The following is a brief description of the drawings which are presented for the purposes of illustrating the exemplary embodiments disclosed herein and not for the purposes of limiting the same.

FIG. 1 illustrates a side view of an exemplary printing system incorporating a marking module and transport system.

FIG. 2 illustrates a side view of an exemplary media transport system associated with a printing system.

FIG. 3 illustrates an exploded view of a honeycomb platen in accordance within an exemplary embodiment of the present disclosure.

FIG. 4 illustrates a top view of a media transport system associated with a printing system and certain print quality defects.

FIG. 5 illustrates a side view of a media transport system having a chambered vacuum transport platen enabled by a honeycomb core in accordance with an exemplary embodiment of the present disclosure.

FIG. 6A illustrates a portion of a first region of the chambered honeycomb core used in an associated chambered platen in accordance with an exemplary embodiment of the present disclosure.

FIG. 6B illustrates a cross-drilled/chambered portion of the chambered honeycomb core used in an associated chambered platen in accordance with an exemplary embodiment of the present disclosure.

FIG. 7 illustrates a top view of a portion of the chambered honeycomb core in accordance with an exemplary embodiment of the present disclosure.

FIG. 8 illustrates a top view of a media transport system having a chambered vacuum transport platen enabled by a honeycomb core in accordance with another exemplary embodiment of the present disclosure.

FIGS. 9A-9E illustrate the operation of an exemplary media transport system having a chambered vacuum transport platen enabled by a honeycomb core as a media substrate moves under a printhead array in accordance with an exemplary embodiment of the present disclosure.

A more complete understanding of the components, processes and apparatuses disclosed herein can be obtained by reference to the accompanying drawings.

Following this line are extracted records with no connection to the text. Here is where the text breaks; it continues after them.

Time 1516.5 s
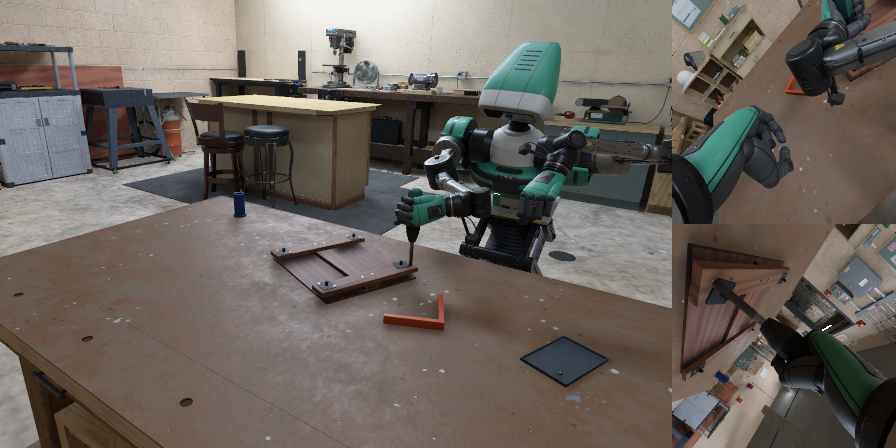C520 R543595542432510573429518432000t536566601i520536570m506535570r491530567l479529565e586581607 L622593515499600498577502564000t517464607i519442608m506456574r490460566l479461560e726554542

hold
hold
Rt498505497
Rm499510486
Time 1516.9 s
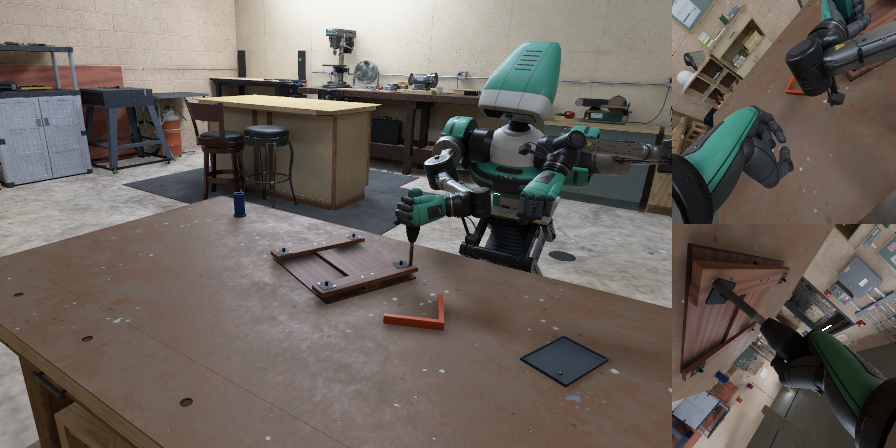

These figures are merely schematic representations based on convenience and the ease of demonstrating the present disclosure, and are, therefore, not intended to indicate relative size and dimensions of the devices or components thereof and/or to define or limit the scope of the exemplary embodiments.

Although specific terms are used in the following description for the sake of clarity, these terms are intended to refer only to the particular structure of the embodiments selected for illustration in the drawings and are not intended to define or limit the scope of the disclosure. In the drawings and the following description below, it is to be understood that like numeric designations refer to components of like function.

The singular forms “a,” “an,” and “the” include plural referents unless the context clearly dictates otherwise.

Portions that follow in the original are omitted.